Jadi itu adalah keingintahuannya saat bermain.
“Satu-satunya anggota keluargaku yang benar-benar kau kenal adalah Sumire. Kalau begitu, apakah dia suka merendam kaki?”
“Dia tampak menikmatinya ketika aku melihatnya.”
Midori tertawa. “Jadi aku mengingatkanmu padanya, kan? Kau tahu, itu membuatku senang.” Karena malu, Midori menceburkan kakinya sedikit ke dalam air, membuat serangkaian gelombang kecil. “Apakah kau berteman dengan kakakku, Ooboshi-kun?”
“Aku…” aku terdiam. "Aku rasa begitu. Aku belum pernah memikirkannya sebelumnya.”
“Kau menghabiskan waktu bersamanya, kan? Ada hal-hal tertentu yang kalian lakukan bersama, kan?”
"Yah begitulah. Aku tidak bisa menjelaskan secara spesifik, tapi aku bersumpah tidak ada yang aneh-aneh. Semoga kau percaya.”
“Hubungan kalian sepertinya cocok dengan definisi pertemanan.

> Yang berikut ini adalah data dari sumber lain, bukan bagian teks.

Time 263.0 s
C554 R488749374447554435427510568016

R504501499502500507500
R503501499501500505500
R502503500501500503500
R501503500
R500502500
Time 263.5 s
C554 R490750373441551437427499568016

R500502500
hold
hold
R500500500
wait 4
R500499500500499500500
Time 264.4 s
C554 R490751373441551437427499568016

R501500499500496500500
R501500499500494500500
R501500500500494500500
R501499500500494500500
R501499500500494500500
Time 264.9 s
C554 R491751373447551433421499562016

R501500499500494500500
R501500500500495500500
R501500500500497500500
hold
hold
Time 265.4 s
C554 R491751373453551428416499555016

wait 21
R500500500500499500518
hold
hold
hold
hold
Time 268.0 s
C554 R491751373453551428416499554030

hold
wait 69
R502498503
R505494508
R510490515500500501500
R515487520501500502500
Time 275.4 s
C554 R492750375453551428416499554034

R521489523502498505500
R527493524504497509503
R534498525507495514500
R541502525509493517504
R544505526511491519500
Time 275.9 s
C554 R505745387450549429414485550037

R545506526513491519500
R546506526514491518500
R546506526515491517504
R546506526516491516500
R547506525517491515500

Itu bagus untukku.”
"Bagus untukmu?"
“Jika kau dan kakakku berteman, itu menjadikanku adik perempuan temanmu, kan?”
"Kukira." Itu adalah konsep yang sudah kurenungkan berkali-kali, tapi agak aneh mendengar Midori merujuknya. "Tunggu sebentar. Aku tidak mengerti. Mengapa itu menjadi penting?”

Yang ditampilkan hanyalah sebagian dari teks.